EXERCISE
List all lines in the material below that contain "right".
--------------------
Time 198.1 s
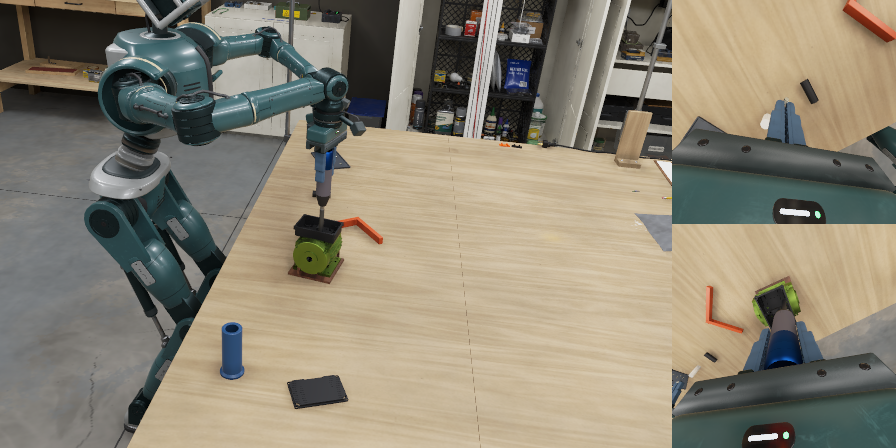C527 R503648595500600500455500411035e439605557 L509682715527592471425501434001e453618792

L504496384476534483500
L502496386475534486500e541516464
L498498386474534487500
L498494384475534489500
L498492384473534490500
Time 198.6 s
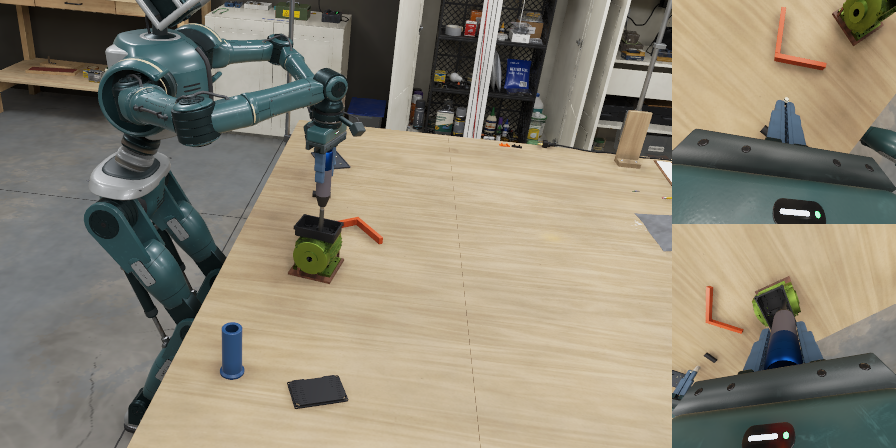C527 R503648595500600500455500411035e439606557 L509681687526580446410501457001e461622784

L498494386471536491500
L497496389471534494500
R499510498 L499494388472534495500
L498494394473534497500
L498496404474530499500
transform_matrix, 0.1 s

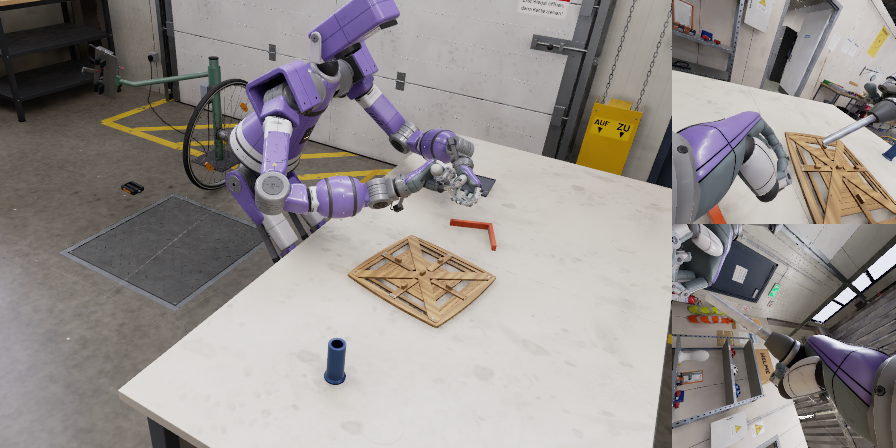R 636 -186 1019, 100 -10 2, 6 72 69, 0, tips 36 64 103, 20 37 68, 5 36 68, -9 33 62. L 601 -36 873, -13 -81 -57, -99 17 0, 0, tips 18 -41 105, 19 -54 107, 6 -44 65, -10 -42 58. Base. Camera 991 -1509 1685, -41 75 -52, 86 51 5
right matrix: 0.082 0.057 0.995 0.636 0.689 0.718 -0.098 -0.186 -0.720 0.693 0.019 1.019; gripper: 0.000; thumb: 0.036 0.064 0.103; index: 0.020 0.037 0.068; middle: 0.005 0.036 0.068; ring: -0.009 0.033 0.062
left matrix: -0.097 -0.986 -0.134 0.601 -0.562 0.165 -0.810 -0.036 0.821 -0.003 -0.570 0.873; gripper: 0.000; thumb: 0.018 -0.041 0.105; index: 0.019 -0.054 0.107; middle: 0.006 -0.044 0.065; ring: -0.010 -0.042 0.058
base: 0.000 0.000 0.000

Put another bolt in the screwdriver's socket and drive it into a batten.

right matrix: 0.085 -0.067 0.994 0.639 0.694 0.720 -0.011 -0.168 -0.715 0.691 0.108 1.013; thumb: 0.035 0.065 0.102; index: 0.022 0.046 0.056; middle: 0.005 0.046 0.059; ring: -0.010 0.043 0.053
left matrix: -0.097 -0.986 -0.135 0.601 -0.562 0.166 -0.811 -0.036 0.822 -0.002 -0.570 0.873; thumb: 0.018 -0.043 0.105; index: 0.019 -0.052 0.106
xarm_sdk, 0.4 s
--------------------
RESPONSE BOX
right matrix: 0.082 0.057 0.995 0.636 0.689 0.718 -0.098 -0.186 -0.720 0.693 0.019 1.019; gripper: 0.000; thumb: 0.036 0.064 0.103; index: 0.020 0.037 0.068; middle: 0.005 0.036 0.068; ring: -0.009 0.033 0.062
right matrix: 0.085 -0.067 0.994 0.639 0.694 0.720 -0.011 -0.168 -0.715 0.691 0.108 1.013; thumb: 0.035 0.065 0.102; index: 0.022 0.046 0.056; middle: 0.005 0.046 0.059; ring: -0.010 0.043 0.053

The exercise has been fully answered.